New research reveals UK businesses' evolving approach to resilience, highlighting reliance on AI and automation over traditional measures.

  • Monday, 26th January 2026 Posted 3 months ago in by Sophie Milburn

The Business Resilience Index, commissioned by Six Degrees and supported by Microsoft, reveals a changing landscape in UK organisational resilience. Although maturities are low, the study indicates a shift from mere defence to leveraging resilience as an advantage.

Surveying 600 senior IT and security leaders, the research outlines a five-tier maturity model, ranging from At Risk to Strategically Resilient. It measures performance across five pillars: Continuity, Security, Scalability, Efficiency, and Innovation, illustrating both enablers and blockers of maturity.

71% associated business resilience with security, underscoring a prevailing protection-focused mindset. Yet, 91% claimed they gained fresh insights from the study, indicating a readiness to expand beyond cyber-centric views.

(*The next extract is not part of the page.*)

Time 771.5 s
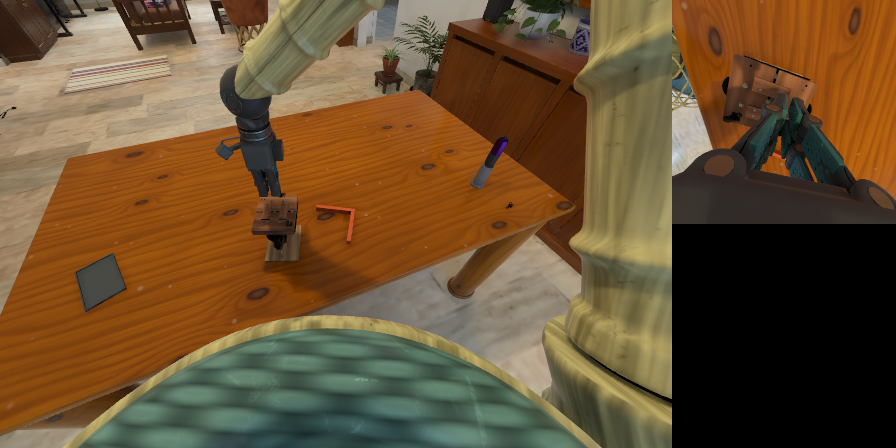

Automation and AI are now primary drivers of resilience, taking precedence over incident response and recovery planning. This shift reflects a transition from minimising losses to maximising decision speed and competitive edge. Successful organisations view resilience not just as risk mitigation but as a springboard for future opportunities.

Continuity remains the most vulnerable pillar, with 28% of businesses deemed At Risk and critical service uptime averaging just 73%. In specific sectors, the tech sector exhibits operational challenges, with a 9.7-hour average mean time to recover – notably slower than retail.

In terms of security, despite prevalent penetration tests, only 5% of businesses achieve full proactive governance, highlighting third-party resilience as undervalued despite recent supply chain disruptions.

Innovation-focused businesses employ resilience as a vehicle for agility, emphasising speed, market response, and innovation over reactive measures. They harness AI and automation to reinforce strategic priorities, signalling that resilience should extend beyond current threats.

Sector-specific barriers emerge: manufacturers cite budget constraints; retail highlights cultural hurdles; the public sector points to skills gaps. IT departments struggle with scenario planning, and security highlights siloed operations and inadequate investment. Leadership alignment remains key, as under-investment is highlighted as a persistent obstacle.

The Business Resilience Index serves as a comprehensive tool for self-assessment. Though traditional metrics still dominate, there’s a pivot towards using resilience as a platform for growth and innovation.